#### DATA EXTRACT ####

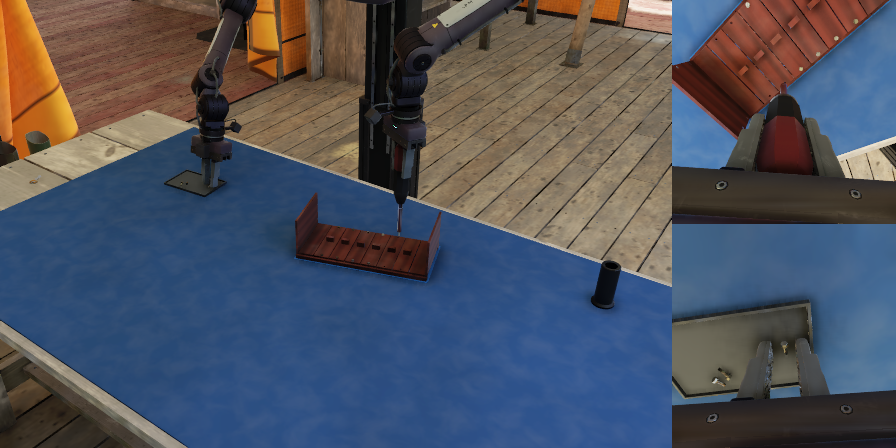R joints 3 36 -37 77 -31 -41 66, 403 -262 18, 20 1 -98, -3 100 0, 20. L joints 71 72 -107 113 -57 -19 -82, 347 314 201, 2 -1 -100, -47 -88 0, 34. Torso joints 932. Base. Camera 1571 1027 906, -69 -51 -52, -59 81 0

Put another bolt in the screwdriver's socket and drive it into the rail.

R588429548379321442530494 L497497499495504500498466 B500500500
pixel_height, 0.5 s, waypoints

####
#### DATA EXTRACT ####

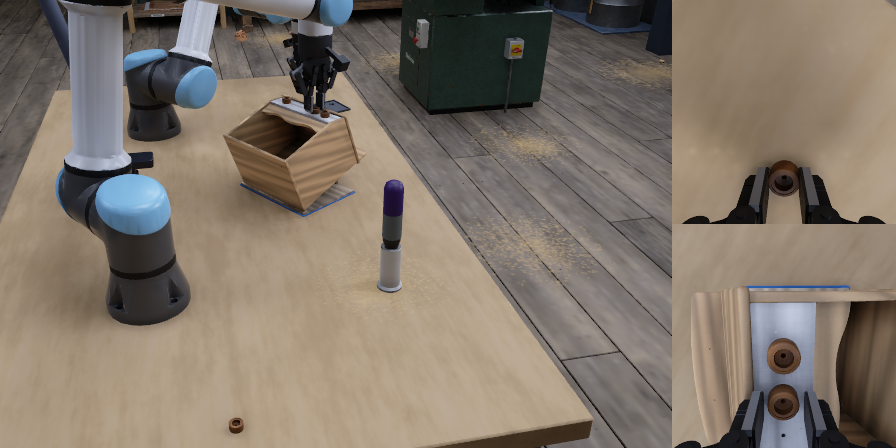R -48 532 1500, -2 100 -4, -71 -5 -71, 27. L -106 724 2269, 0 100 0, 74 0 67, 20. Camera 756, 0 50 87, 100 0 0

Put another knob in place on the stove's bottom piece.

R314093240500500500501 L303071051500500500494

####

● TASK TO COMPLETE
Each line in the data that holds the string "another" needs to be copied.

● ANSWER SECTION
Put another bolt in the screwdriver's socket and drive it into the rail.
Put another knob in place on the stove's bottom piece.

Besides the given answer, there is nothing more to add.